The parallelogram angle is 60 °, the side difference is 4 cm, and the large diagonal is 14 cm
The parallelogram angle is 60 °, the side difference is 4 cm, and the large diagonal is 14 cm Find the smaller diagonal and the area of the parallelogram
Let’s designate the side AB of the parallelogram through X m, then, by condition, the side AD = (X + 4).
Since the sum of the adjacent angles of the parallelogram is 180, the angle ADC = 180 – 60 = 120.
We will use the cosine theorem for the triangle ACD.
AC ^ 2 = X ^ 2 + (X + 4) ^ 2 – 2 * X * (X + 4) * Cos120.
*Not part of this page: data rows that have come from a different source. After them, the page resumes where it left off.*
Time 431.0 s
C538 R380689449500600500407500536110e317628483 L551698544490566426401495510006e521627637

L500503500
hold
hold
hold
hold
196 = X ^ 2 + X ^ 2 + 8 * X + 16 – 2 * X * (X + 4) * (-1 / 2).
196 = 2 * X ^ 2 + 8 * X + 16 + X ^ 2 + 4 * X.
3 * X ^ 2 + 12 * X – 180 = 0.
X ^ 2 + 4 * X – 60 = 0.
Let’s solve the quadratic equation.
D = b ^ 2 – 4 * a * c = 42 – 4 * 1 * (-60) = 16 + 240 = 256.
X1 = (-4 – √256) / (2 * 1) = (-4 – 16) / 2 = -20 / 2 = -10. (Doesn’t fit because <0).
X1 = (-4 + √256) / (2 * 1) = (-4 + 16) / 2 = 12/2 = 6.
AB = 6 cm, then AD = 6 + 4 = 10 cm.
From the triangle ABD, by the cosine theorem, we define the smaller diagonal BD.
BD ^ 2 = AB ^ 2 + AD ^ 2 – 2 * AB * AD * Cos60 = 36 + 100 – 2 * 6 * 10 * 1/2 = 136 – 60 = 76.
ВD = √76 = 2 * √19 cm.
We will draw the height of the ВН and from the right-angled triangle ABН we will determine the leg of the ВН.
ВН = AB * Sin60 = 6 * √3 / 2 = 3 * √3 cm.
Determine the area of the parallelogram.
S = AD * BH = 10 * 3 * √3 = 30 * √3 cm2.
Answer: The smaller diagonal is 2 * √19 cm, the area is 30 * √3 cm2.